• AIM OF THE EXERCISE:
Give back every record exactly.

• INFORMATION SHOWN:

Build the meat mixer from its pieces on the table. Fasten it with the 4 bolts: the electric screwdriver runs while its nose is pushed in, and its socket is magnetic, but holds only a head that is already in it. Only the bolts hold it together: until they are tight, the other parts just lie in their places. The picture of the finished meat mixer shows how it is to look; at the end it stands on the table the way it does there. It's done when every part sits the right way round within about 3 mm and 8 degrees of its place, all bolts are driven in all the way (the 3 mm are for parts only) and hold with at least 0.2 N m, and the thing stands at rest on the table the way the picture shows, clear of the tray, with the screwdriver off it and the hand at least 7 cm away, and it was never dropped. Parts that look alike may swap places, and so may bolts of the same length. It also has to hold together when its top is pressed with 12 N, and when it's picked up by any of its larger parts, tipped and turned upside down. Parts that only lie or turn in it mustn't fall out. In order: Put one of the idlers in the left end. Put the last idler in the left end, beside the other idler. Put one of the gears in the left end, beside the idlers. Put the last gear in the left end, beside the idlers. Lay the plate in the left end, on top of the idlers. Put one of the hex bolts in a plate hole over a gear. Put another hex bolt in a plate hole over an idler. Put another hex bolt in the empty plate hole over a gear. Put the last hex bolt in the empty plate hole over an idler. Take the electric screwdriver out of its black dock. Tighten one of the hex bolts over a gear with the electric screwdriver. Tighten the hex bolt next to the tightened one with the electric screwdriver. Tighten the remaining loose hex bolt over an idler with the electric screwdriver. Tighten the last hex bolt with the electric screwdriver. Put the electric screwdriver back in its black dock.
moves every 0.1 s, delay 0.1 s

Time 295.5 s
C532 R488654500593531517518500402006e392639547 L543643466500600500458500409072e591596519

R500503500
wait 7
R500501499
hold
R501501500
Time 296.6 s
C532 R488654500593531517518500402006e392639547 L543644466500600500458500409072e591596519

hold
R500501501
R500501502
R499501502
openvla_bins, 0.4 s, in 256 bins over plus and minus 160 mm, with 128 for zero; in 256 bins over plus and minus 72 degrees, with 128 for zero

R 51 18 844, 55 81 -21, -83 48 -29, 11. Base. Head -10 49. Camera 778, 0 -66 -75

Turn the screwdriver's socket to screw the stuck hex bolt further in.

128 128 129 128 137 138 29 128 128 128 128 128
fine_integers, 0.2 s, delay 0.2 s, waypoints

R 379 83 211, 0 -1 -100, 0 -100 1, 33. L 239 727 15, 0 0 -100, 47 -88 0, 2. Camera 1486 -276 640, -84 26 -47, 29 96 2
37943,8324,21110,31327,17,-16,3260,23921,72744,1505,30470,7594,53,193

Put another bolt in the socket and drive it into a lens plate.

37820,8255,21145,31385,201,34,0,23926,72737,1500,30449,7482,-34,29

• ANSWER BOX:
Build the meat mixer from its pieces on the table. Fasten it with the 4 bolts: the electric screwdriver runs while its nose is pushed in, and its socket is magnetic, but holds only a head that is already in it. Only the bolts hold it together: until they are tight, the other parts just lie in their places. The picture of the finished meat mixer shows how it is to look; at the end it stands on the table the way it does there. It's done when every part sits the right way round within about 3 mm and 8 degrees of its place, all bolts are driven in all the way (the 3 mm are for parts only) and hold with at least 0.2 N m, and the thing stands at rest on the table the way the picture shows, clear of the tray, with the screwdriver off it and the hand at least 7 cm away, and it was never dropped. Parts that look alike may swap places, and so may bolts of the same length. It also has to hold together when its top is pressed with 12 N, and when it's picked up by any of its larger parts, tipped and turned upside down. Parts that only lie or turn in it mustn't fall out. In order: Put one of the idlers in the left end. Put the last idler in the left end, beside the other idler. Put one of the gears in the left end, beside the idlers. Put the last gear in the left end, beside the idlers. Lay the plate in the left end, on top of the idlers. Put one of the hex bolts in a plate hole over a gear. Put another hex bolt in a plate hole over an idler. Put another hex bolt in the empty plate hole over a gear. Put the last hex bolt in the empty plate hole over an idler. Take the electric screwdriver out of its black dock. Tighten one of the hex bolts over a gear with the electric screwdriver. Tighten the hex bolt next to the tightened one with the electric screwdriver. Tighten the remaining loose hex bolt over an idler with the electric screwdriver. Tighten the last hex bolt with the electric screwdriver. Put the electric screwdriver back in its black dock.
moves every 0.1 s, delay 0.1 s

Time 295.5 s
C532 R488654500593531517518500402006e392639547 L543643466500600500458500409072e591596519

R500503500
wait 7
R500501499
hold
R501501500
Time 296.6 s
C532 R488654500593531517518500402006e392639547 L543644466500600500458500409072e591596519

hold
R500501501
R500501502
R499501502
openvla_bins, 0.4 s, in 256 bins over plus and minus 160 mm, with 128 for zero; in 256 bins over plus and minus 72 degrees, with 128 for zero

R 51 18 844, 55 81 -21, -83 48 -29, 11. Base. Head -10 49. Camera 778, 0 -66 -75

Turn the screwdriver's socket to screw the stuck hex bolt further in.

128 128 129 128 137 138 29 128 128 128 128 128
fine_integers, 0.2 s, delay 0.2 s, waypoints

R 379 83 211, 0 -1 -100, 0 -100 1, 33. L 239 727 15, 0 0 -100, 47 -88 0, 2. Camera 1486 -276 640, -84 26 -47, 29 96 2
37943,8324,21110,31327,17,-16,3260,23921,72744,1505,30470,7594,53,193

Put another bolt in the socket and drive it into a lens plate.

37820,8255,21145,31385,201,34,0,23926,72737,1500,30449,7482,-34,29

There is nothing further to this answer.